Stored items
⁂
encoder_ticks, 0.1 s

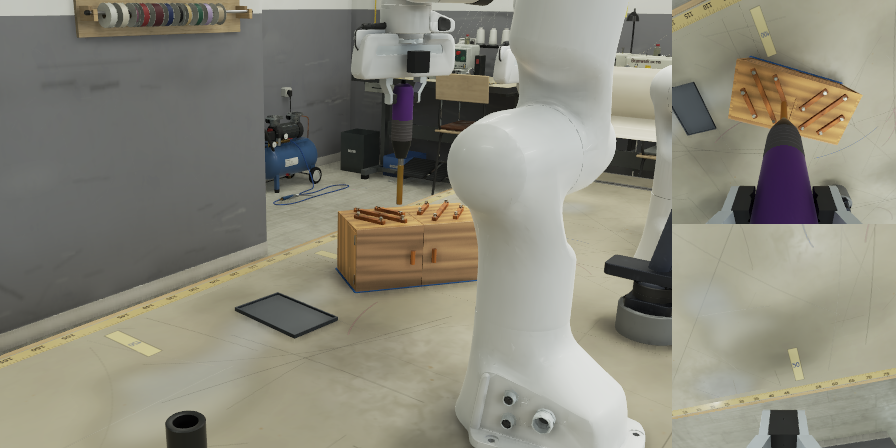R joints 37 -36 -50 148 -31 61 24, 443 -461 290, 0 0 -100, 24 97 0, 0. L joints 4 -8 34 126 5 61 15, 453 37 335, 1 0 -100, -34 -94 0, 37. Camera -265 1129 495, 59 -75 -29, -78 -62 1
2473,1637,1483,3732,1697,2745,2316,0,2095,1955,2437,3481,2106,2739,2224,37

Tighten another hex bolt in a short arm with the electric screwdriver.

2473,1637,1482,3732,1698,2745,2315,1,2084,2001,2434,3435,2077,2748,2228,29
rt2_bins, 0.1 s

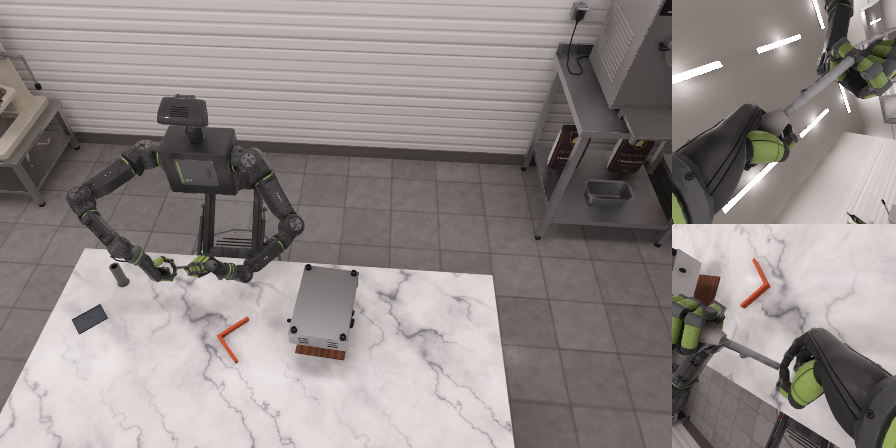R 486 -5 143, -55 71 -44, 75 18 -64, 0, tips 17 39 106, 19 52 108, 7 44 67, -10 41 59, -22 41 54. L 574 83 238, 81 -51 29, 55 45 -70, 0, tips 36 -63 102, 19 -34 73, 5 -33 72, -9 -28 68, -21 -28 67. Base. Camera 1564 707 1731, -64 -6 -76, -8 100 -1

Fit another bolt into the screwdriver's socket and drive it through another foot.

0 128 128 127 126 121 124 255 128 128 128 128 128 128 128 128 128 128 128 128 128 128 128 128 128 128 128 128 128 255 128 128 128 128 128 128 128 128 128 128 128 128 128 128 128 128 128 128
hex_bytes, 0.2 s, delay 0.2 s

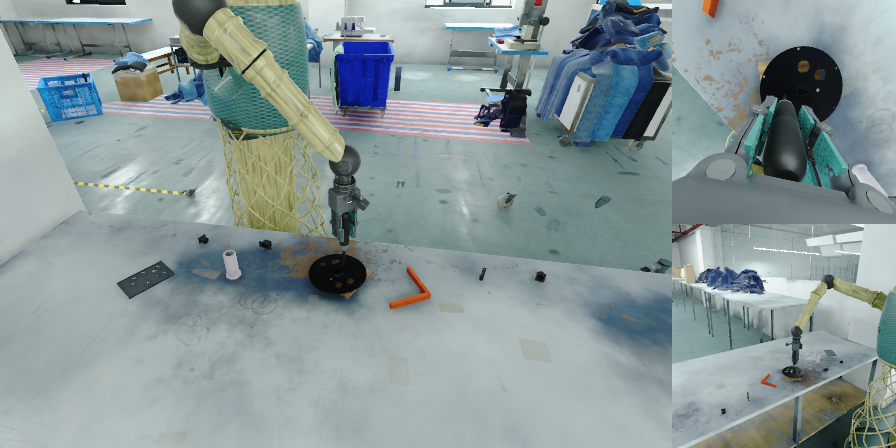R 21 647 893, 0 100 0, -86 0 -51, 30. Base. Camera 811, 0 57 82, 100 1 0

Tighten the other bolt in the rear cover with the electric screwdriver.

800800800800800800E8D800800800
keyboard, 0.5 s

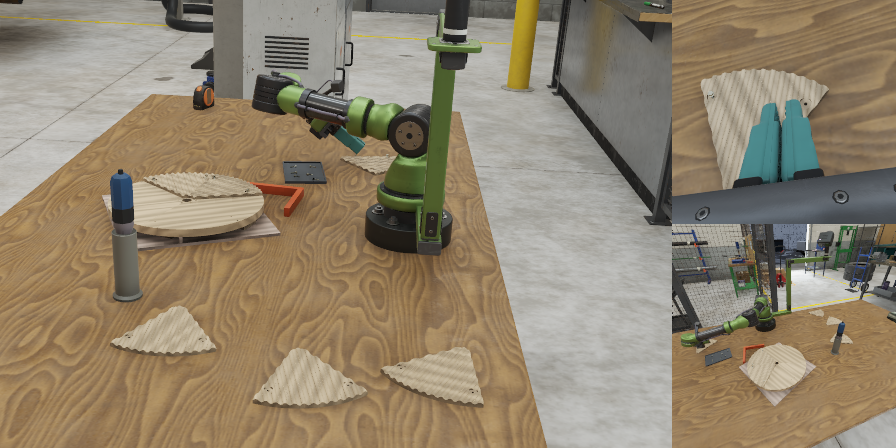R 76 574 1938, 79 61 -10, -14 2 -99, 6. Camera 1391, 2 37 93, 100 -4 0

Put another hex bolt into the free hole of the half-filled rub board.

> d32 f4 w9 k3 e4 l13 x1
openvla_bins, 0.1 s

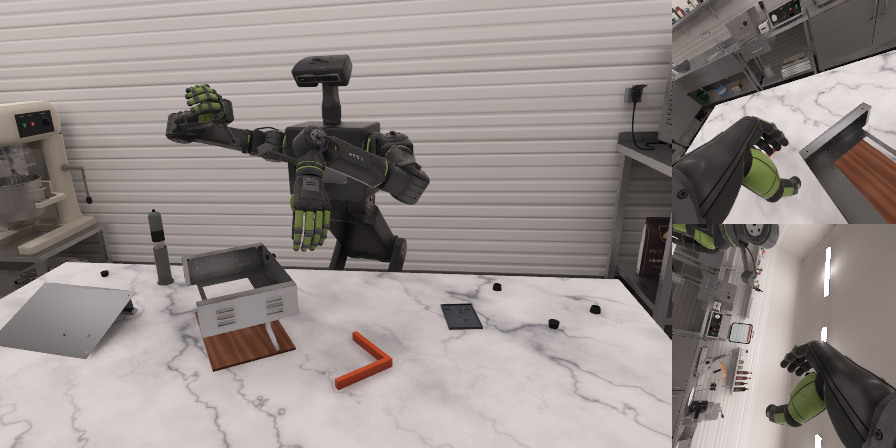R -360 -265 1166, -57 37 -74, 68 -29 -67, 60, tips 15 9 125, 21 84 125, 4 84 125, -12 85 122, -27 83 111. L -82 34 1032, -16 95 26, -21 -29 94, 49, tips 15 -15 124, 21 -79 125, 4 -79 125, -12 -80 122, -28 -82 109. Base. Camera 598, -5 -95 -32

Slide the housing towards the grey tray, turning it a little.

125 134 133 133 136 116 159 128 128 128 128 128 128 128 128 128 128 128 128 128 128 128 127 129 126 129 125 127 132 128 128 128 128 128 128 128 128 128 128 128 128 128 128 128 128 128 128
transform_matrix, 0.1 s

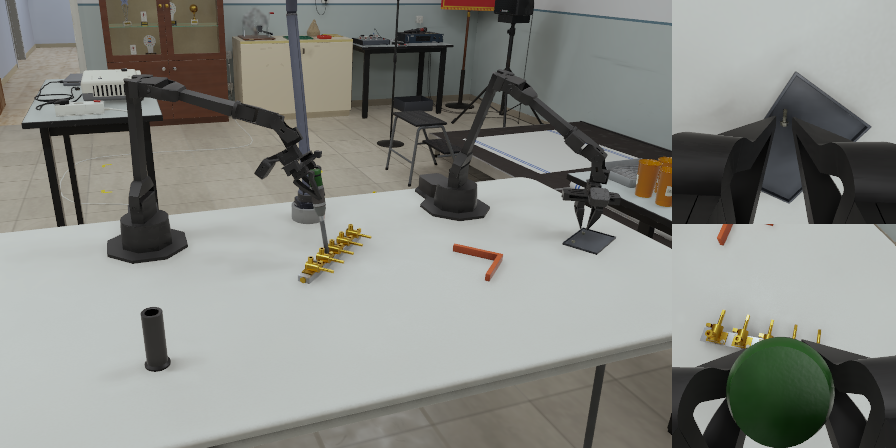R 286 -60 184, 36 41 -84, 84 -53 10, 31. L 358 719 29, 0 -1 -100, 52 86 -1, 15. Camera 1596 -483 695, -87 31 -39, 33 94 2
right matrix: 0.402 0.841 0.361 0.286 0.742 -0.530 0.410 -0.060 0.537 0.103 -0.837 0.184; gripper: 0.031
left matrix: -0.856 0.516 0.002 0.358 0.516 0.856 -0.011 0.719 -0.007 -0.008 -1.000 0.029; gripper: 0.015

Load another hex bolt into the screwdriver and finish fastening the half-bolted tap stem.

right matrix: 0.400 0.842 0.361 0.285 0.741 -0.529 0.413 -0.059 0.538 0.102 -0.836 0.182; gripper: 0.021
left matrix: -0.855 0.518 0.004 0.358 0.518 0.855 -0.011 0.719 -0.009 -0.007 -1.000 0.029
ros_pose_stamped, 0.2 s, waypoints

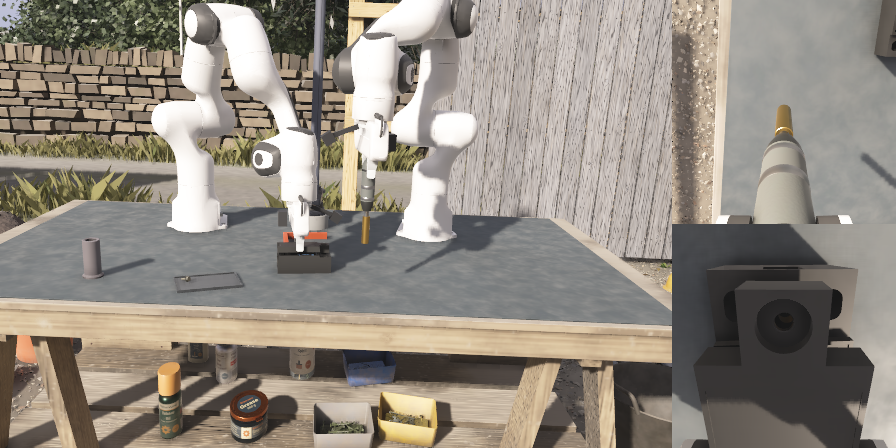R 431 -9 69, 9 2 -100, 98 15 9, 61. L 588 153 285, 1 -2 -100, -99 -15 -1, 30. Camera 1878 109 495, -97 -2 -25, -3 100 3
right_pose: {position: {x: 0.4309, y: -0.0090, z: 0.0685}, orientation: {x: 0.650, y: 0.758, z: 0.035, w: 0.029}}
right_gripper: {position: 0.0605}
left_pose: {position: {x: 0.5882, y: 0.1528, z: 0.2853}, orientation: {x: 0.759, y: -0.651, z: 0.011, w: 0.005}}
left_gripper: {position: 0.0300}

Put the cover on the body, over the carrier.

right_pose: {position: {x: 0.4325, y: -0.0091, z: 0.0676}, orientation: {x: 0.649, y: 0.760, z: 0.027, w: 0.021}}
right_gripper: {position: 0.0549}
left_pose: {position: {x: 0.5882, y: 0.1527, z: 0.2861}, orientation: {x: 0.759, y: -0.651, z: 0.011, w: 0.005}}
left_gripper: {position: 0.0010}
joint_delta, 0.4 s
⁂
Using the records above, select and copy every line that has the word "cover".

Tighten the other bolt in the rear cover with the electric screwdriver.
Put the cover on the body, over the carrier.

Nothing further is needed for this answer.